Project description: Per the finding aide, the Mississippi Headwaters Board was created to coordinate the identification and protection of the natural, cultural, historical, scientific, and recreational values of the first 400 miles of the Mississippi River. Its work centered on eight counties in north central Minnesota through which this portion of the river flows. The 14 people interviewed discuss their own river-related activities, as well as their observations on changes in recreational, commercial, and residential use of the river and its shoreline. Many of the interviews include comments on water quality, floods, droughts, dam construction, fishing, wildlife, and conservation.

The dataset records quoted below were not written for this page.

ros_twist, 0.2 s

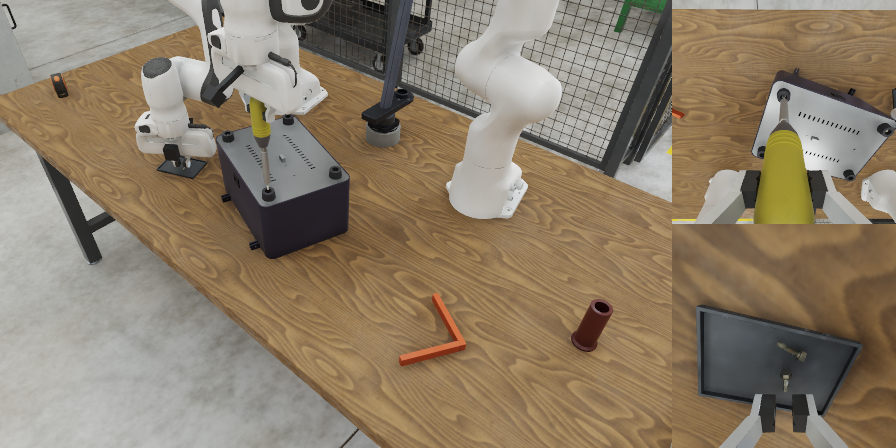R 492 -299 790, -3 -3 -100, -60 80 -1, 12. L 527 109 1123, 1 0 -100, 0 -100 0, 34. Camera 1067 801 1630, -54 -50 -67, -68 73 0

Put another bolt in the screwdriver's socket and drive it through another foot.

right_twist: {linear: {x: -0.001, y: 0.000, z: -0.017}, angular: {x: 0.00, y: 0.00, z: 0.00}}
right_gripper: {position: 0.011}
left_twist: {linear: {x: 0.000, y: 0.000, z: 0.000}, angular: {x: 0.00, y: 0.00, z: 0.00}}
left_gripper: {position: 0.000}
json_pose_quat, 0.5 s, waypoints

Regulatory significance: Collection deals with many issues of local environmental regulation, including water quality ordinances, and trade-offs with business interests—particularly agriculture and development.

RepositoryMinnesota Historical Society

Interview dates: 1999-2001. Interviews conducted with people associated with the Mississippi River during the period 1910-1960.

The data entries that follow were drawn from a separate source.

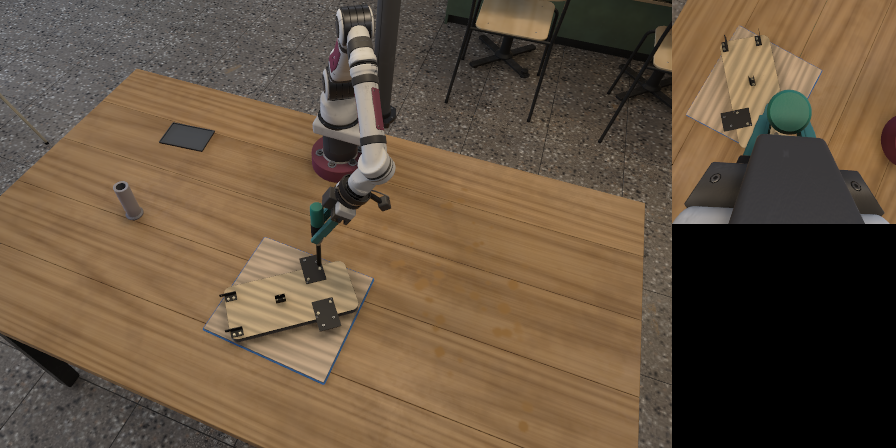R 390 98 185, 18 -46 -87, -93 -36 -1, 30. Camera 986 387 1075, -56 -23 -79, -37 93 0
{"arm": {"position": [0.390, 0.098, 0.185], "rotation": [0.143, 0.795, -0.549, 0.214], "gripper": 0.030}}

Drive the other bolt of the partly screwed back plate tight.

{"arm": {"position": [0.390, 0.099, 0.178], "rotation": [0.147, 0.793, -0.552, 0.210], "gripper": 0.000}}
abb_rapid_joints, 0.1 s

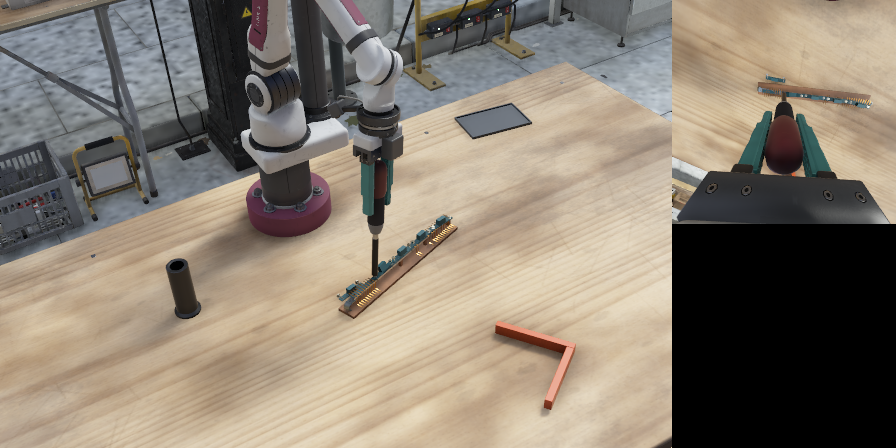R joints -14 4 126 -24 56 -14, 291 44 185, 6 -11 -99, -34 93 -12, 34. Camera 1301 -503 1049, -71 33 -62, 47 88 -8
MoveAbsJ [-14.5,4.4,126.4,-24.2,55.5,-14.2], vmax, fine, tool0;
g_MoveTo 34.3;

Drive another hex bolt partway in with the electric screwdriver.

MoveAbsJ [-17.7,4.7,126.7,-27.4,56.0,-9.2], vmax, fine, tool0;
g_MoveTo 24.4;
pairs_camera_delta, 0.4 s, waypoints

Digital access: Transcripts are available online, as well as photos of many of the interviewees.

Physical access: The tapes are held by Mississippi Headwaters Board, Walker, Minnesota.

Linkhttp://collections.mnhs.org/voicesofmn/index.php/10003891

Florida Legislators

Collection description: This collection consists of more than 150 video oral histories with Florida legislators, with a focus on those who served in key leadership roles. The oral history program was established by the Florida legislature in order to provide a vehicle for institutional memory, particularly once term limits were enacted for legislators; the primary intended audience is new legislators who seek to better understand the work-place culture of the Florida legislature. Interviews are conducted by a contracted vendor that employs former journalists who covered the legislators.

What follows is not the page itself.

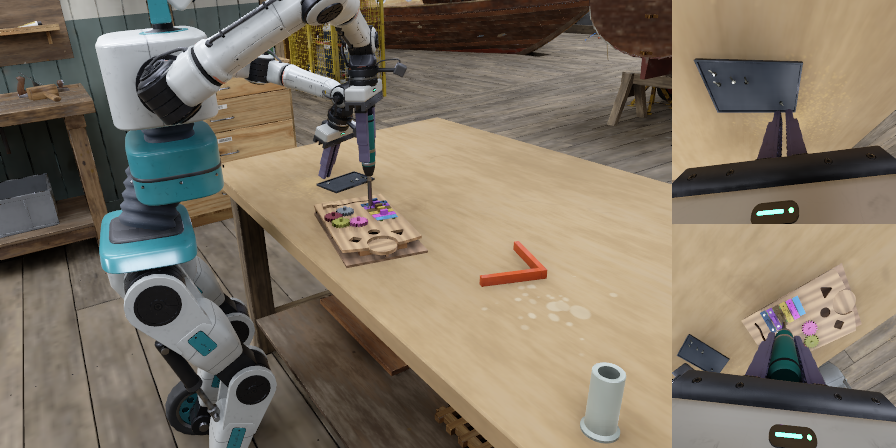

Regulatory significance: This collection should prove valuable to researchers interested in how legislative culture and the legislative process affects regulatory policy at the state level. Unlike some heavily biography oriented oral histories of legislators, these interviews provide insight into the goals of legislators, the culture of the Florida legislature, and the legislative learning process. Interviewees discuss their legislative experiences going back to the 1950s. The repository does not have abstracts or subject listings for its individual oral histories, but interested researchers should contact the repository with specific questions.

Repository: Florida Legislative Research Center

Interview dates: 1999 – present

Digital access: No online availability. Website only contains listing of interviewees.

Physical access: Collection is accessible by appointment at the Florida Legislative Research Center & Museum at the Historic Capitol, 400 South Monroe Street, Tallahassee, FL. To set up appointments, call (850) 487-1902.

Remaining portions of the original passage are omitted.